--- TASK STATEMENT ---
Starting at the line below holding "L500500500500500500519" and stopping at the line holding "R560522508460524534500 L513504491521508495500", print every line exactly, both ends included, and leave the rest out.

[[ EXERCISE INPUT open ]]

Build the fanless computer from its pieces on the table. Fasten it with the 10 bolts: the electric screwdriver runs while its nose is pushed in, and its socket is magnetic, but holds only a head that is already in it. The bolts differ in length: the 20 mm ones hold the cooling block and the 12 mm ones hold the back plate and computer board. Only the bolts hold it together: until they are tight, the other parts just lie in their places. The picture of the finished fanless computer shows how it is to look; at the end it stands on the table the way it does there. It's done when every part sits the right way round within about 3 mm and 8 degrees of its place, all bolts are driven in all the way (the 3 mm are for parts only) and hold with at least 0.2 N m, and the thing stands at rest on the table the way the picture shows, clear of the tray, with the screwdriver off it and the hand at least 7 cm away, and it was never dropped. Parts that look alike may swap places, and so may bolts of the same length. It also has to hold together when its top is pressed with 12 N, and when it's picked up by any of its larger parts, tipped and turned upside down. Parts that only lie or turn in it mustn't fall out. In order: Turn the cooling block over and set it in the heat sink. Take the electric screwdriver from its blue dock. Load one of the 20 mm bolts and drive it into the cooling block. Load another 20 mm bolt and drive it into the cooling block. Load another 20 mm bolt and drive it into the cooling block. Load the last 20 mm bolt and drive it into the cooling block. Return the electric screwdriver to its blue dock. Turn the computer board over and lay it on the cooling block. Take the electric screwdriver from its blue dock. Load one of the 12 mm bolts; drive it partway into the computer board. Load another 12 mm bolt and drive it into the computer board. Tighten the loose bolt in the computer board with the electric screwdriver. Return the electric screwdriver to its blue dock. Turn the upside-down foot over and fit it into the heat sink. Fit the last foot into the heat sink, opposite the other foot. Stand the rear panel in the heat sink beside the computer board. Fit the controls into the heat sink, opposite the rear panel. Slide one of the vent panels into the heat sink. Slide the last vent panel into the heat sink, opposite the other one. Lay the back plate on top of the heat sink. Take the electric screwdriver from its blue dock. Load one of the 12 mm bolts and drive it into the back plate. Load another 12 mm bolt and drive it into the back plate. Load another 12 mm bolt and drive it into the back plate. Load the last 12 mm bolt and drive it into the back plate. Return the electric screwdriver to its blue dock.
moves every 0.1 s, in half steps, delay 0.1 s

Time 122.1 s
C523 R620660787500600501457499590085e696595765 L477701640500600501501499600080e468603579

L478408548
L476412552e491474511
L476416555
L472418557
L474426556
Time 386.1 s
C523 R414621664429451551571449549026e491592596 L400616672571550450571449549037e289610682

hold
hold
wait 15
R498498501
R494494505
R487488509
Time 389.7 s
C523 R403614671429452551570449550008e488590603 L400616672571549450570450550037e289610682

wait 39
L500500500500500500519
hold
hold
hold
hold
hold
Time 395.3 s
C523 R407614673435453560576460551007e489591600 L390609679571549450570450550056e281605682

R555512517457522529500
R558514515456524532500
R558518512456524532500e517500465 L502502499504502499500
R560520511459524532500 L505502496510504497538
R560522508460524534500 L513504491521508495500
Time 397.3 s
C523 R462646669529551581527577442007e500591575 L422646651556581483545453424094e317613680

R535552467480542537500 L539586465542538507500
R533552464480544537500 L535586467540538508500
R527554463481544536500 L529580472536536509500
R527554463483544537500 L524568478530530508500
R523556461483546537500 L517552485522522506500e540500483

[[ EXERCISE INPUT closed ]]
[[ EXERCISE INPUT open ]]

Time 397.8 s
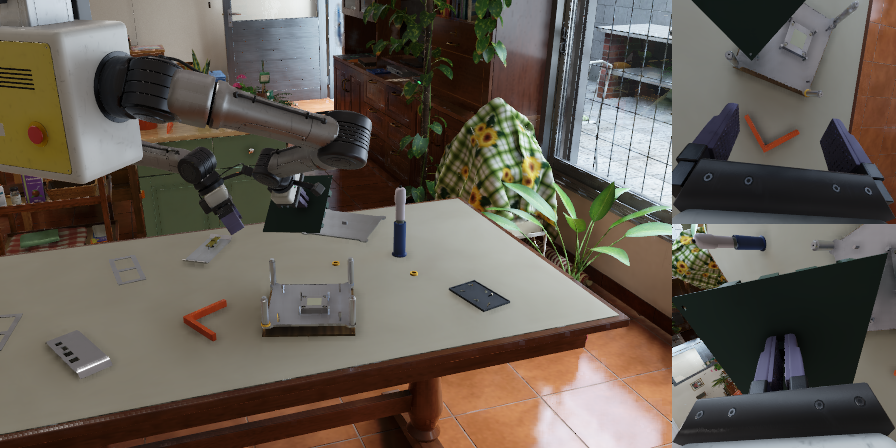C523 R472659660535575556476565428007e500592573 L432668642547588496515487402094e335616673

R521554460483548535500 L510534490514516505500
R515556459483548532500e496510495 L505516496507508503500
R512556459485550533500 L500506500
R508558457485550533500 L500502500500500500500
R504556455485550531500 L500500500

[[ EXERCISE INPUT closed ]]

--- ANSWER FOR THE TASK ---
L500500500500500500519
hold
hold
hold
hold
hold
Time 395.3 s
C523 R407614673435453560576460551007e489591600 L390609679571549450570450550056e281605682

R555512517457522529500
R558514515456524532500
R558518512456524532500e517500465 L502502499504502499500
R560520511459524532500 L505502496510504497538
R560522508460524534500 L513504491521508495500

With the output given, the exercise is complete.